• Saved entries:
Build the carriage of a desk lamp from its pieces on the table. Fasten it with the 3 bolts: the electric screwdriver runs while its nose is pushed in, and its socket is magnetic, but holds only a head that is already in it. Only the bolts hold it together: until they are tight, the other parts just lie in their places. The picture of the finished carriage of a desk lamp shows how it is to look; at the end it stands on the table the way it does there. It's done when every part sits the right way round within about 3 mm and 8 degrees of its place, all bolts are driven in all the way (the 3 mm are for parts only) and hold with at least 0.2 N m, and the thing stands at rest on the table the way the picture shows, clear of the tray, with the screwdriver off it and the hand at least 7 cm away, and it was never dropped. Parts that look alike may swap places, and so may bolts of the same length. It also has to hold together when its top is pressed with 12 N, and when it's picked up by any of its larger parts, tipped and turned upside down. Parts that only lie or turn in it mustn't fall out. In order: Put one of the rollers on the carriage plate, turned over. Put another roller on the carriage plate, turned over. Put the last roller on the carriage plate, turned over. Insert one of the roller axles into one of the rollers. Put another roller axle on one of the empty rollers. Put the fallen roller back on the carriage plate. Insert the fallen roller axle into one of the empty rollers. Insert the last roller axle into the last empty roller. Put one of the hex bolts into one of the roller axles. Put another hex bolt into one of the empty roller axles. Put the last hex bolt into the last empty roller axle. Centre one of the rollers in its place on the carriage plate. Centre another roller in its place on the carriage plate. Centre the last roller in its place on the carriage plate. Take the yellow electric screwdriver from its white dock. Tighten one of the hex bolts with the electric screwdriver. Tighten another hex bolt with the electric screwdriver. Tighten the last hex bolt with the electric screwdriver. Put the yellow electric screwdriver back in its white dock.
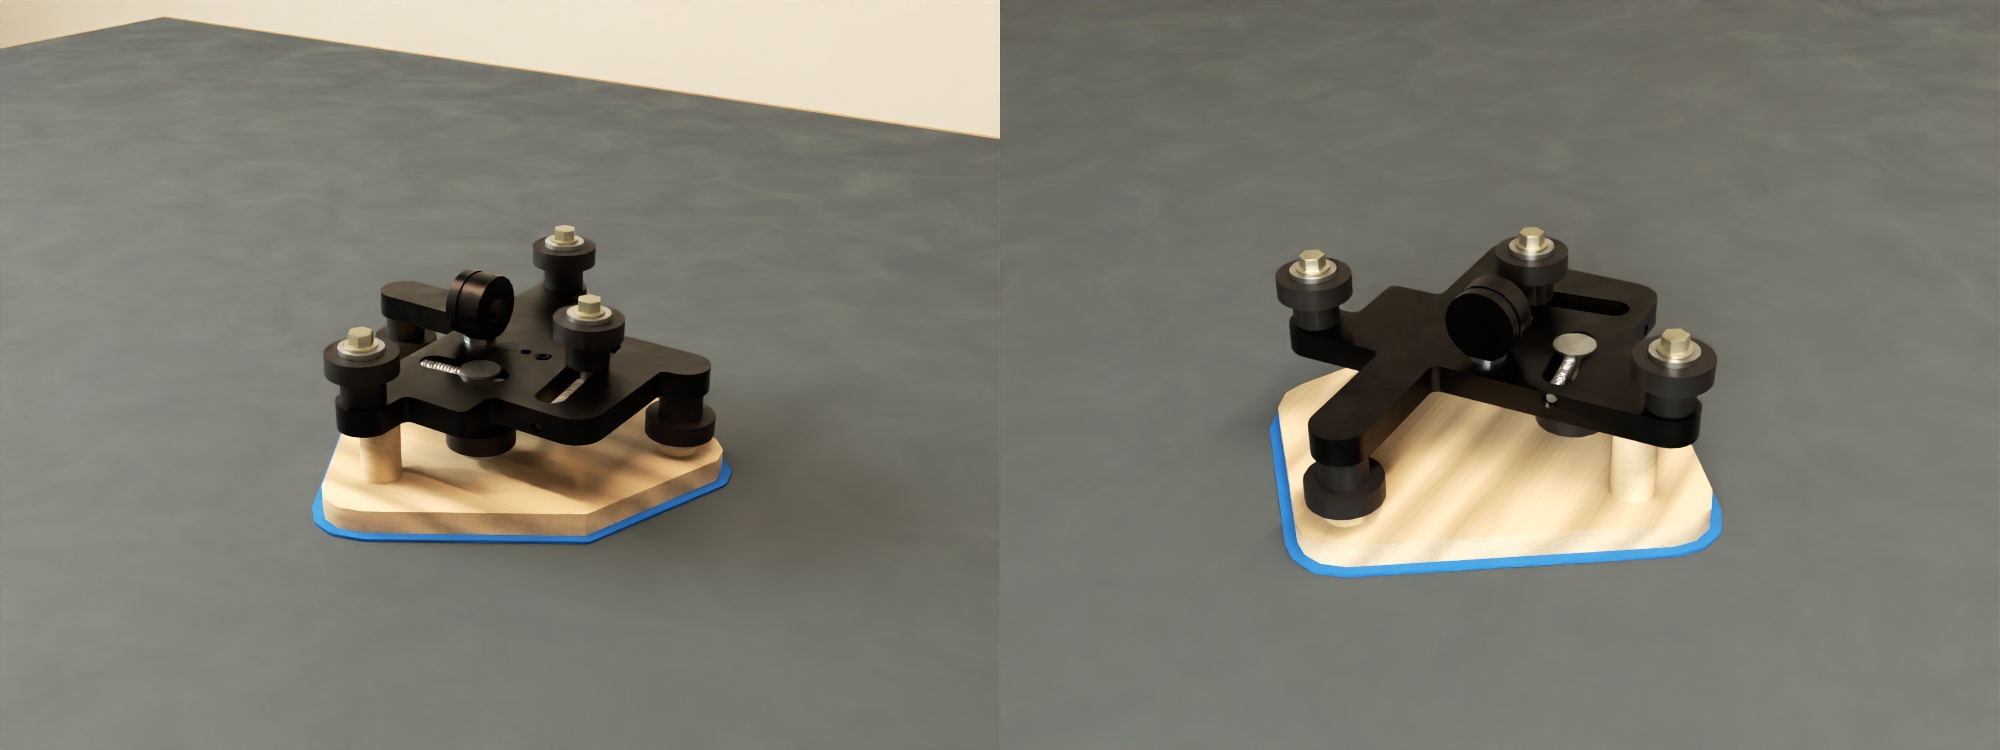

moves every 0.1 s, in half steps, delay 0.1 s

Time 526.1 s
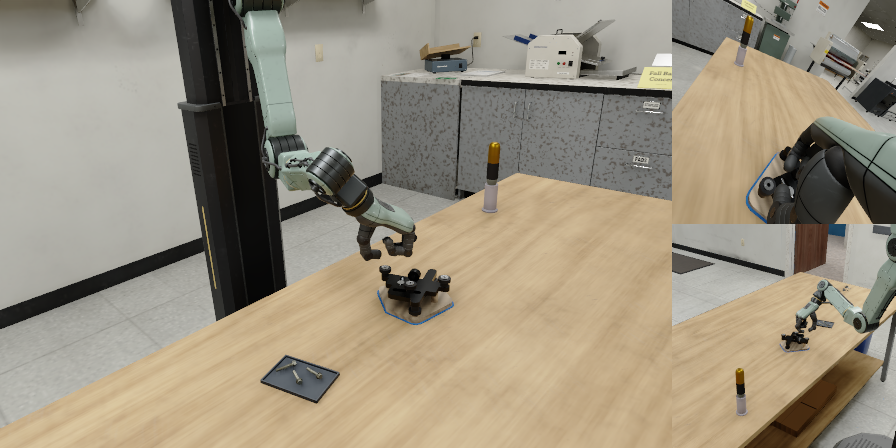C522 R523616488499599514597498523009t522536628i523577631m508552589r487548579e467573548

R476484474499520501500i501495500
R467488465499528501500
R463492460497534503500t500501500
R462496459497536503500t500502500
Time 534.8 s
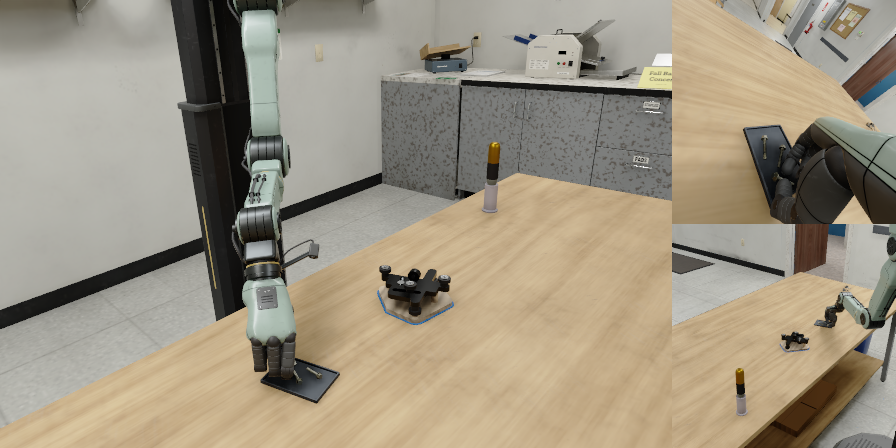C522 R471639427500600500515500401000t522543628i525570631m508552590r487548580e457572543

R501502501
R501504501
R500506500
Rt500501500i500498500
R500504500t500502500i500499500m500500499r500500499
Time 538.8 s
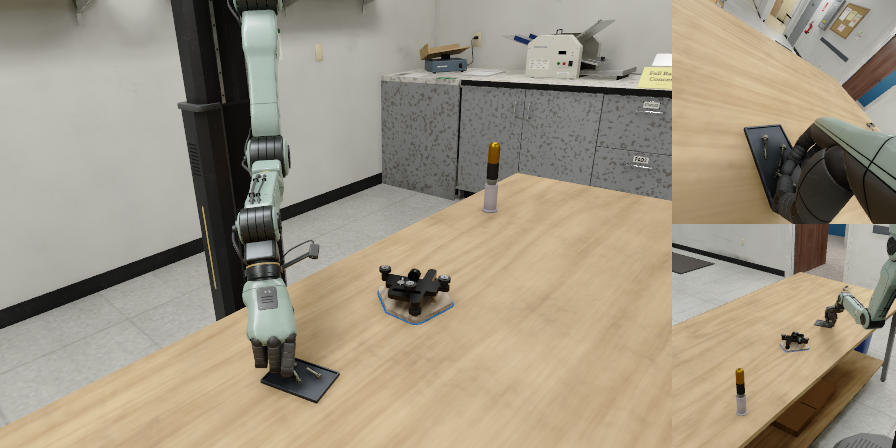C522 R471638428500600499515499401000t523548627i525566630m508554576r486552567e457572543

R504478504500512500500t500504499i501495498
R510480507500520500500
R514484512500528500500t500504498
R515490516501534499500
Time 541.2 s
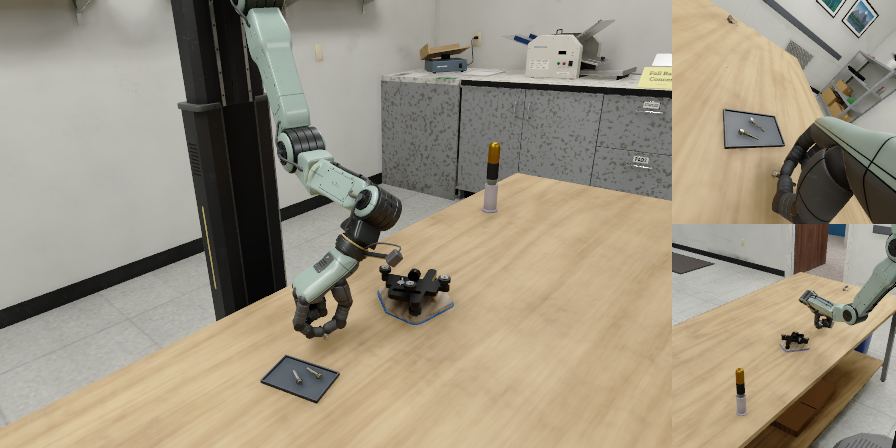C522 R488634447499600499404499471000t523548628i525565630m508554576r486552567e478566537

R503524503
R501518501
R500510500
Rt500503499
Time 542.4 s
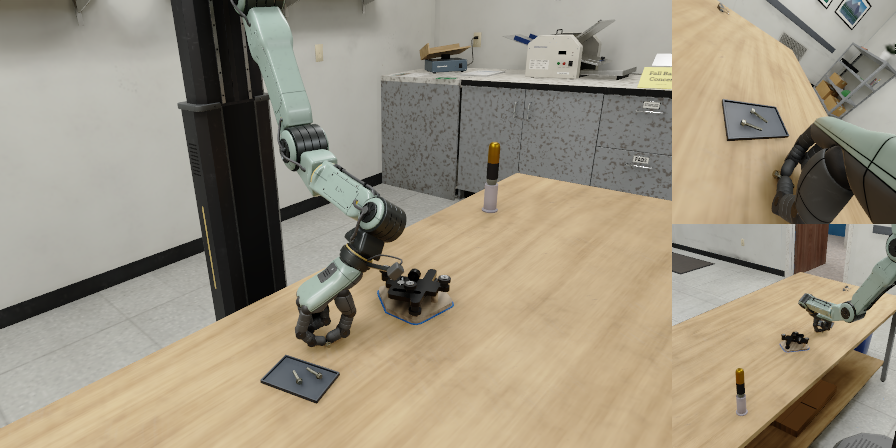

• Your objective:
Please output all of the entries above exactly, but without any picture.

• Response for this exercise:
Build the carriage of a desk lamp from its pieces on the table. Fasten it with the 3 bolts: the electric screwdriver runs while its nose is pushed in, and its socket is magnetic, but holds only a head that is already in it. Only the bolts hold it together: until they are tight, the other parts just lie in their places. The picture of the finished carriage of a desk lamp shows how it is to look; at the end it stands on the table the way it does there. It's done when every part sits the right way round within about 3 mm and 8 degrees of its place, all bolts are driven in all the way (the 3 mm are for parts only) and hold with at least 0.2 N m, and the thing stands at rest on the table the way the picture shows, clear of the tray, with the screwdriver off it and the hand at least 7 cm away, and it was never dropped. Parts that look alike may swap places, and so may bolts of the same length. It also has to hold together when its top is pressed with 12 N, and when it's picked up by any of its larger parts, tipped and turned upside down. Parts that only lie or turn in it mustn't fall out. In order: Put one of the rollers on the carriage plate, turned over. Put another roller on the carriage plate, turned over. Put the last roller on the carriage plate, turned over. Insert one of the roller axles into one of the rollers. Put another roller axle on one of the empty rollers. Put the fallen roller back on the carriage plate. Insert the fallen roller axle into one of the empty rollers. Insert the last roller axle into the last empty roller. Put one of the hex bolts into one of the roller axles. Put another hex bolt into one of the empty roller axles. Put the last hex bolt into the last empty roller axle. Centre one of the rollers in its place on the carriage plate. Centre another roller in its place on the carriage plate. Centre the last roller in its place on the carriage plate. Take the yellow electric screwdriver from its white dock. Tighten one of the hex bolts with the electric screwdriver. Tighten another hex bolt with the electric screwdriver. Tighten the last hex bolt with the electric screwdriver. Put the yellow electric screwdriver back in its white dock.

moves every 0.1 s, in half steps, delay 0.1 s

Time 526.1 s
C522 R523616488499599514597498523009t522536628i523577631m508552589r487548579e467573548

R476484474499520501500i501495500
R467488465499528501500
R463492460497534503500t500501500
R462496459497536503500t500502500
Time 534.8 s
C522 R471639427500600500515500401000t522543628i525570631m508552590r487548580e457572543

R501502501
R501504501
R500506500
Rt500501500i500498500
R500504500t500502500i500499500m500500499r500500499
Time 538.8 s
C522 R471638428500600499515499401000t523548627i525566630m508554576r486552567e457572543

R504478504500512500500t500504499i501495498
R510480507500520500500
R514484512500528500500t500504498
R515490516501534499500
Time 541.2 s
C522 R488634447499600499404499471000t523548628i525565630m508554576r486552567e478566537

R503524503
R501518501
R500510500
Rt500503499
Time 542.4 s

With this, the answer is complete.